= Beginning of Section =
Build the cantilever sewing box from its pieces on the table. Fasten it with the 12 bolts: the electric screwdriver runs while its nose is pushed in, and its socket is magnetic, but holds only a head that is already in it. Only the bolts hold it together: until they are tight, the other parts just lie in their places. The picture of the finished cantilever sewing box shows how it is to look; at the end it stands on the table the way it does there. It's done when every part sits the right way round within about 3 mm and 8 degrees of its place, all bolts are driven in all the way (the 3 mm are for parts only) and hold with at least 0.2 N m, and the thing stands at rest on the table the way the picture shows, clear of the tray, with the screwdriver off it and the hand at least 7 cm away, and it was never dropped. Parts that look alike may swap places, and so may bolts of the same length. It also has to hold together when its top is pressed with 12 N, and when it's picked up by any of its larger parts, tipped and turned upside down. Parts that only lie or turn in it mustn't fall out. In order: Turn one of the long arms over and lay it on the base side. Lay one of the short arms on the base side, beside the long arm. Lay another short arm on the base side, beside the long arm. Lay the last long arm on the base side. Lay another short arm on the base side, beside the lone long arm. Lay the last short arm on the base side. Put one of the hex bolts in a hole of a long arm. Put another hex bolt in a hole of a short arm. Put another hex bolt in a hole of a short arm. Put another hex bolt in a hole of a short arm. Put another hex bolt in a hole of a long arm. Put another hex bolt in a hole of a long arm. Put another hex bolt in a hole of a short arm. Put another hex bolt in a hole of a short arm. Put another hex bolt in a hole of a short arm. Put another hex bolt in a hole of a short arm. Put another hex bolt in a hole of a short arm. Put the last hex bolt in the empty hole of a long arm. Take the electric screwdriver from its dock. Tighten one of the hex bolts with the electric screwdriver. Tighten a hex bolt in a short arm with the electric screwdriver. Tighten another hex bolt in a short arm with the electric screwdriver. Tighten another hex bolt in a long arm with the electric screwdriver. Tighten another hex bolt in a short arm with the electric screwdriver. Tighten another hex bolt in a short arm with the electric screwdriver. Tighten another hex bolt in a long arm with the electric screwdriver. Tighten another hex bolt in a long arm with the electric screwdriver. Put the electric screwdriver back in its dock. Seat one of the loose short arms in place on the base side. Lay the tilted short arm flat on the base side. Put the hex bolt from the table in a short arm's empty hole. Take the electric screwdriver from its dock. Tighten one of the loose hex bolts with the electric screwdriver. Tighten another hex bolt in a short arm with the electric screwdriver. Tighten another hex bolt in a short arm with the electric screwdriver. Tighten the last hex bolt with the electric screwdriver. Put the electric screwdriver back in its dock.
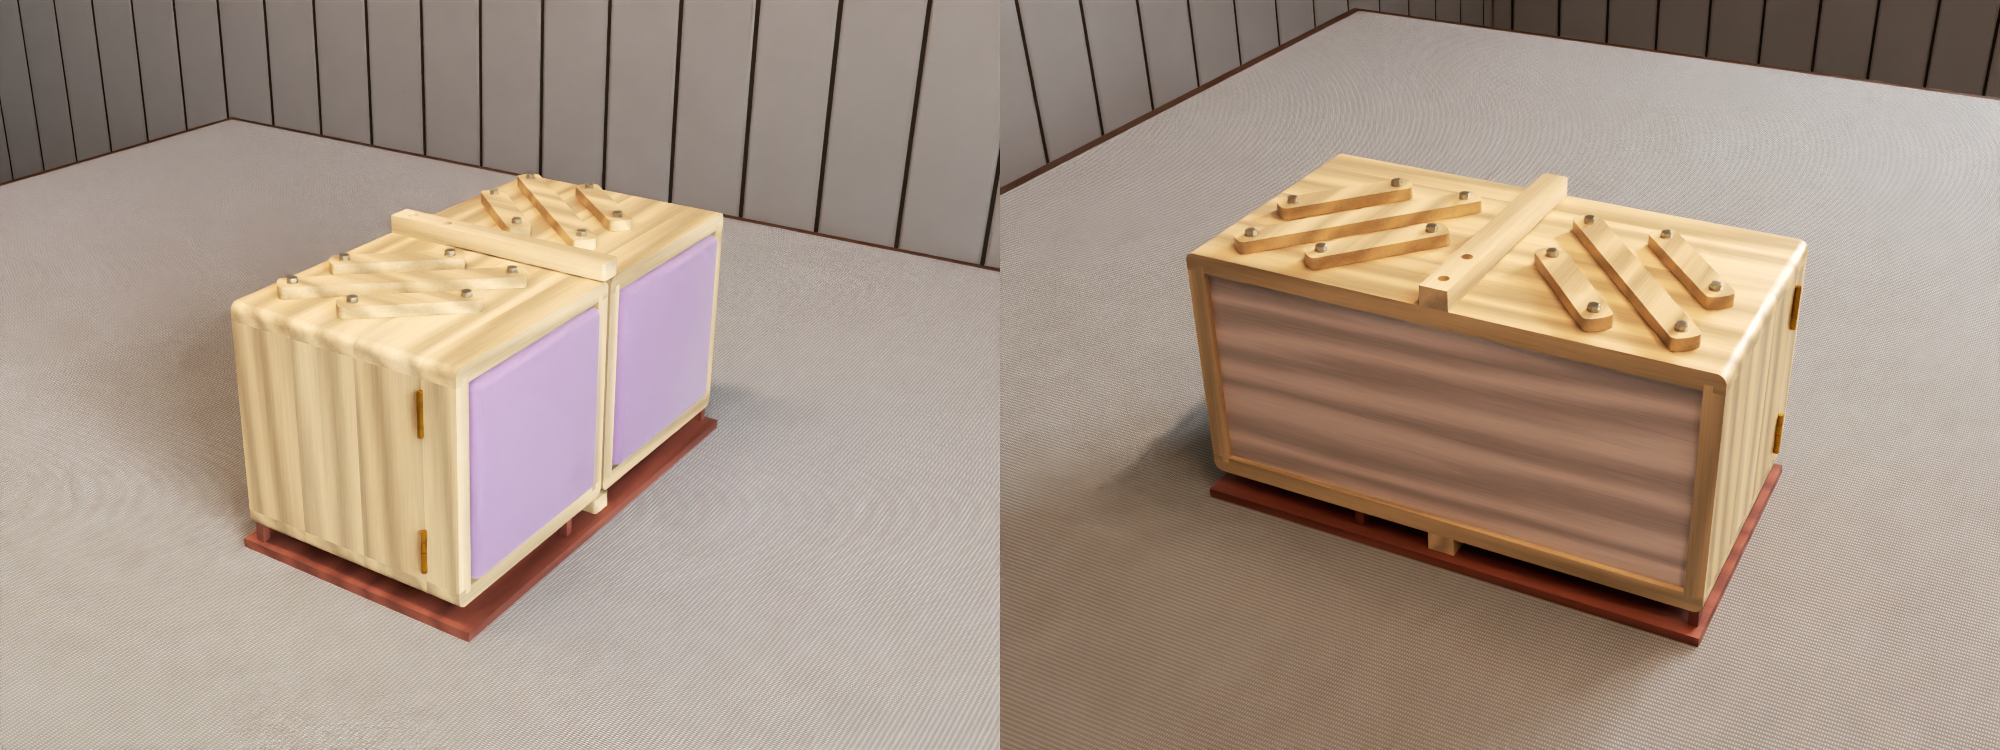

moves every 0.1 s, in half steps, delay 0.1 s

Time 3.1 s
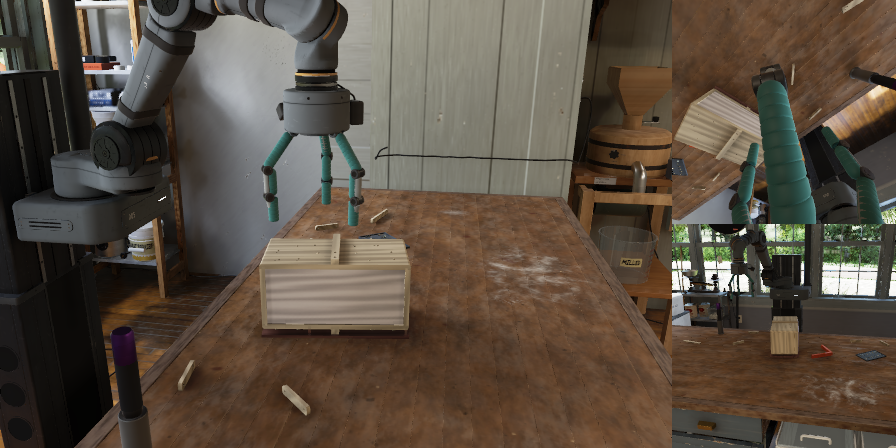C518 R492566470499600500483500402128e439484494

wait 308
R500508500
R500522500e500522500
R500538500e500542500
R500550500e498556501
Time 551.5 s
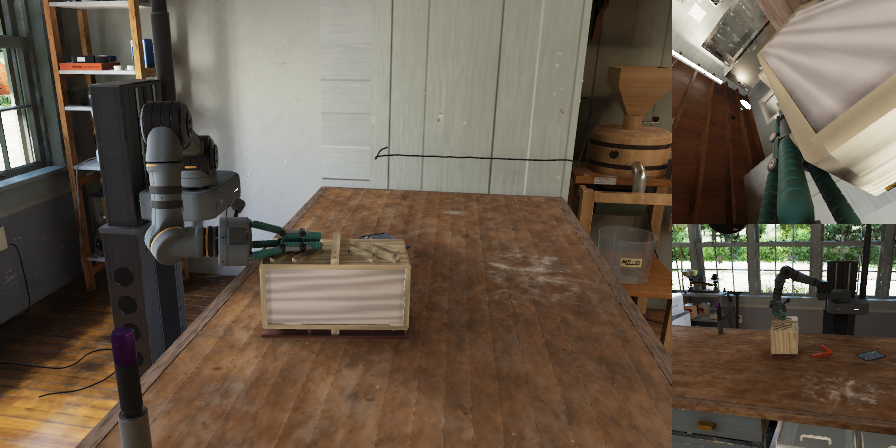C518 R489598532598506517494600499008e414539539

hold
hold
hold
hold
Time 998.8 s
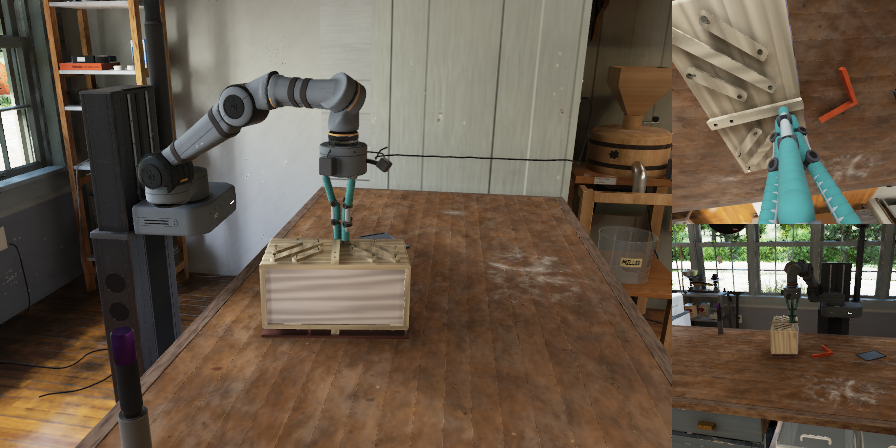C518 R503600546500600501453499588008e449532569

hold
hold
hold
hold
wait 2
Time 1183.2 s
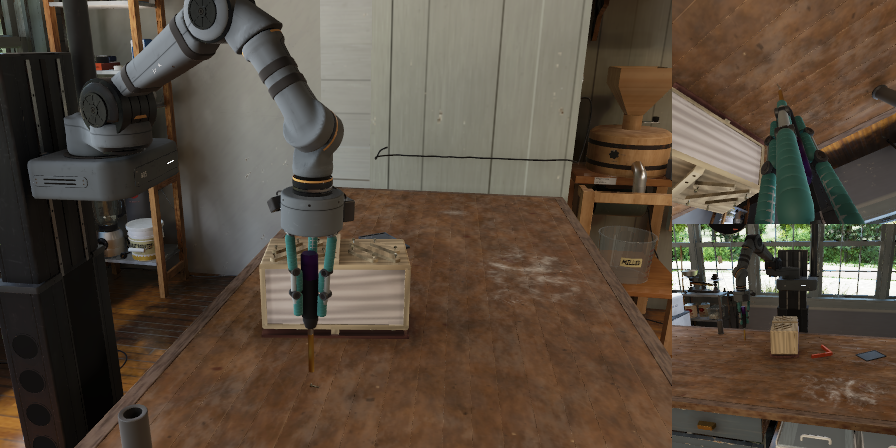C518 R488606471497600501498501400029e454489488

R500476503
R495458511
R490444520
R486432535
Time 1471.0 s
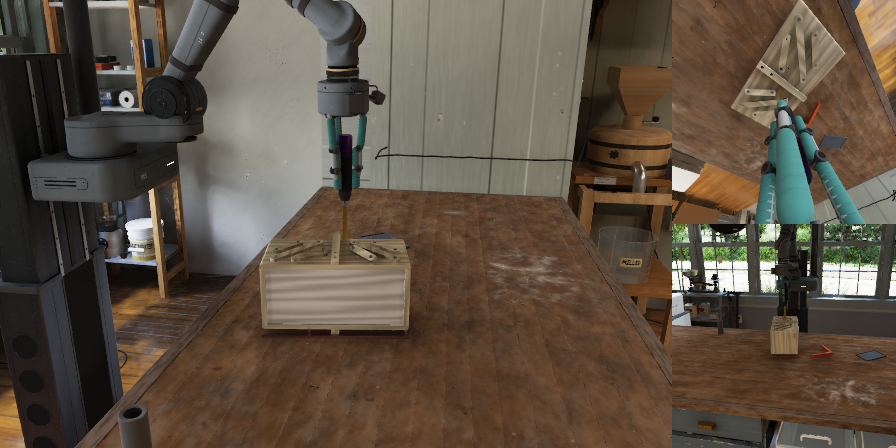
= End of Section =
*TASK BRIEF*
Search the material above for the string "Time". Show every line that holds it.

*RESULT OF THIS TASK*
Time 3.1 s
Time 551.5 s
Time 998.8 s
Time 1183.2 s
Time 1471.0 s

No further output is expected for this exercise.